Professor Mariusz Urbanski invites you to attend the PhD dissertation defense of Jason Atnip
"Conformal and Stochastic Non--Autonomous Dynamical Systems"
In this talk, we focus on the application of thermodynamic formalism to non--autonomous and random dynamical systems. Specifically we use the thermodynamic formalism to investigate the dimension of various fractal constructions via the, now standard, technique of Bowen which he developed in his 1979 paper on quasi--Fuchsian groups. Bowen showed, roughly speaking, that the dimension of a fractal is equal to the zero of the relevant topological pressure function. We generalize the results of Rempe--Gillen and Urbański on non--autonomous iterated function systems to the setting of non--autonomous graph directed Markov systems and then show that the Hausdorff dimension of the fractal limit set is equal to the zero of the associated pressure function provided the size of the alphabets at each time step do not grow too quickly. In trying to remove these growth restrictions, we present several other systems for which Bowen's formula holds, most notably ascending systems.

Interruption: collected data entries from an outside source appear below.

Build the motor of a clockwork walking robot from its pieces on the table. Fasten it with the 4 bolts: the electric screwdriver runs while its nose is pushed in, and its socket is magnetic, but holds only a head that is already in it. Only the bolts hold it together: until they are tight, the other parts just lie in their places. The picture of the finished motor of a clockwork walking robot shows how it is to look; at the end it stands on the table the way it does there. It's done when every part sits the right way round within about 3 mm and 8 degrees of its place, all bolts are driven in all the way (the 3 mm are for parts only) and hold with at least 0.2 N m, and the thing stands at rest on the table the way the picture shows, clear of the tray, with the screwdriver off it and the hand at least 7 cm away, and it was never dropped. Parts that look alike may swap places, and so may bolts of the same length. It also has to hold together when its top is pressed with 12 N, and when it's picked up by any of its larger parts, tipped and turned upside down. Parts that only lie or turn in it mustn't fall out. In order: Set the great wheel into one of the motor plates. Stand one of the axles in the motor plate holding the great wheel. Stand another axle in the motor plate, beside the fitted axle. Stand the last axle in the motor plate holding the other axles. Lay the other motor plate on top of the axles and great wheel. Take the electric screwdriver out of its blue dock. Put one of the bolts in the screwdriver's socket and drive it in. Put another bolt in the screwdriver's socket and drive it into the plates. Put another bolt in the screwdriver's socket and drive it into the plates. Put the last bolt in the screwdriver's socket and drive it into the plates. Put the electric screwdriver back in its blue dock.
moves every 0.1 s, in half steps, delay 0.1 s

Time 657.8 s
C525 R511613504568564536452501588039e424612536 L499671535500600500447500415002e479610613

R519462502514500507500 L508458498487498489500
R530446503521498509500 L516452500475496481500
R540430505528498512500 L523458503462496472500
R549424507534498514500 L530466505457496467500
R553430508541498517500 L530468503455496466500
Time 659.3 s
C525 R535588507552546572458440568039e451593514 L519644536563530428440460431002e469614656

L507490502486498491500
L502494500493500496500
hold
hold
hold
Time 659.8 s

We then use these various constructions to investigate the Hausdorff dimension of various subsets of the Julia set for different large classes of transcendental meromorphic functions of finite order which have been perturbed non--autonomously. In particular we find lower and upper bounds for the dimension of the subset of the Julia set whose points escape to infinity, and in many cases we find the exact dimension. While the upper bound was known previously in the autonomous case, the lower bound was not known in this setting, and all of these results are new in the non--autonomous setting.
We also use transfer operator techniques to prove an almost sure invariance principle for random dynamical systems for which the thermodynamic formalism has been well established. In particular, we see that if a system exhibits a fiberwise spectral gap property and the base dynamical system is sufficiently well behaved, i.e. it exhibits an exponential decay of correlations, then the almost sure invariance principle holds. We then apply these results to uniformly expanding random systems like those studied by Mayer, Skorulski, and Urbański and Denker and Gordin.